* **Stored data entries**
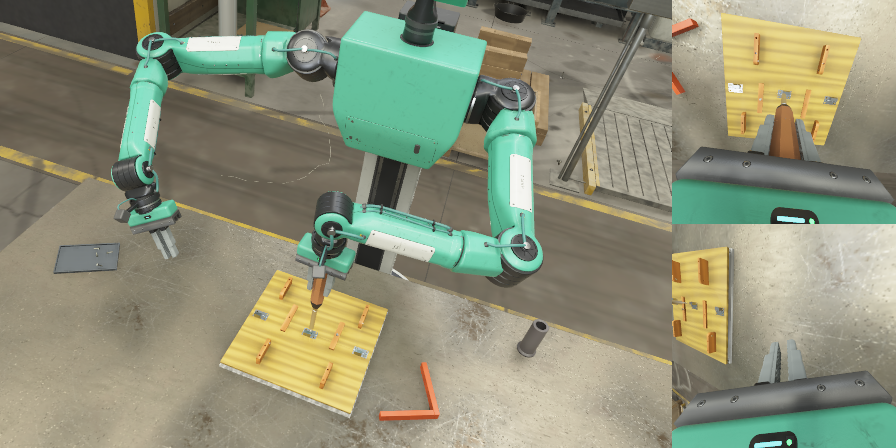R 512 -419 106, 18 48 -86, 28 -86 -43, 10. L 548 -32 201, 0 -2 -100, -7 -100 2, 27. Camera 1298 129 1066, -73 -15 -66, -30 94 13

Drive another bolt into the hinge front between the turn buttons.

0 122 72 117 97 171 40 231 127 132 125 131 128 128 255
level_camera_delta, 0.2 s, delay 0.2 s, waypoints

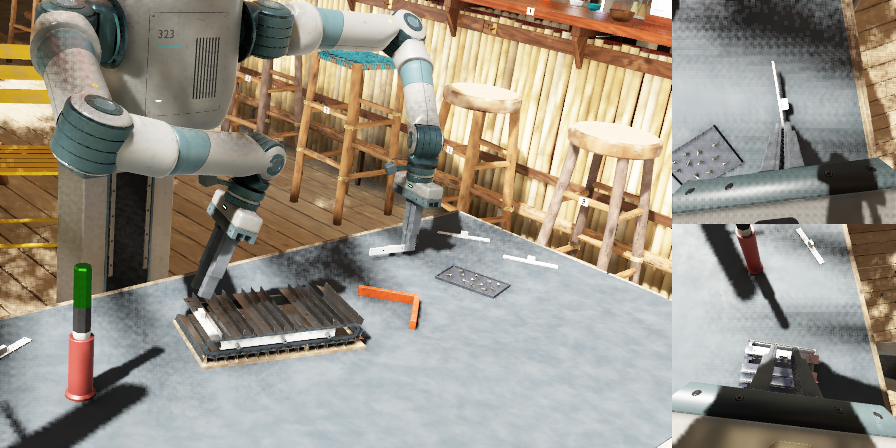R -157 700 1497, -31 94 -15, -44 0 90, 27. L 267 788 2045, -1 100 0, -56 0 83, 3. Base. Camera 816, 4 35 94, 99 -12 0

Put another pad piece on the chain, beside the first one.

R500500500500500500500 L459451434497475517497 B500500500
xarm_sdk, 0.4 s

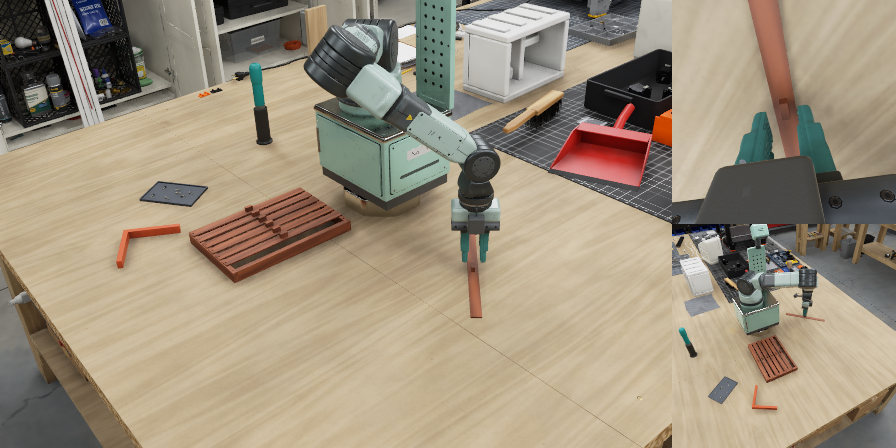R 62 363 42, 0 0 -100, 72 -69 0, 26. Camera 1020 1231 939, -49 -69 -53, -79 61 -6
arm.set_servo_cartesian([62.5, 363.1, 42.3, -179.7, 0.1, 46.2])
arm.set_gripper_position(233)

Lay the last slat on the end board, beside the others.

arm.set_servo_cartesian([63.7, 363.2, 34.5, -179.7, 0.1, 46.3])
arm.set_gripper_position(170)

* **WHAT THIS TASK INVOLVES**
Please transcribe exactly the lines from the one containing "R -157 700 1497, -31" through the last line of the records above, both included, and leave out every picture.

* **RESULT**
R -157 700 1497, -31 94 -15, -44 0 90, 27. L 267 788 2045, -1 100 0, -56 0 83, 3. Base. Camera 816, 4 35 94, 99 -12 0

Put another pad piece on the chain, beside the first one.

R500500500500500500500 L459451434497475517497 B500500500
xarm_sdk, 0.4 s

R 62 363 42, 0 0 -100, 72 -69 0, 26. Camera 1020 1231 939, -49 -69 -53, -79 61 -6
arm.set_servo_cartesian([62.5, 363.1, 42.3, -179.7, 0.1, 46.2])
arm.set_gripper_position(233)

Lay the last slat on the end board, beside the others.

arm.set_servo_cartesian([63.7, 363.2, 34.5, -179.7, 0.1, 46.3])
arm.set_gripper_position(170)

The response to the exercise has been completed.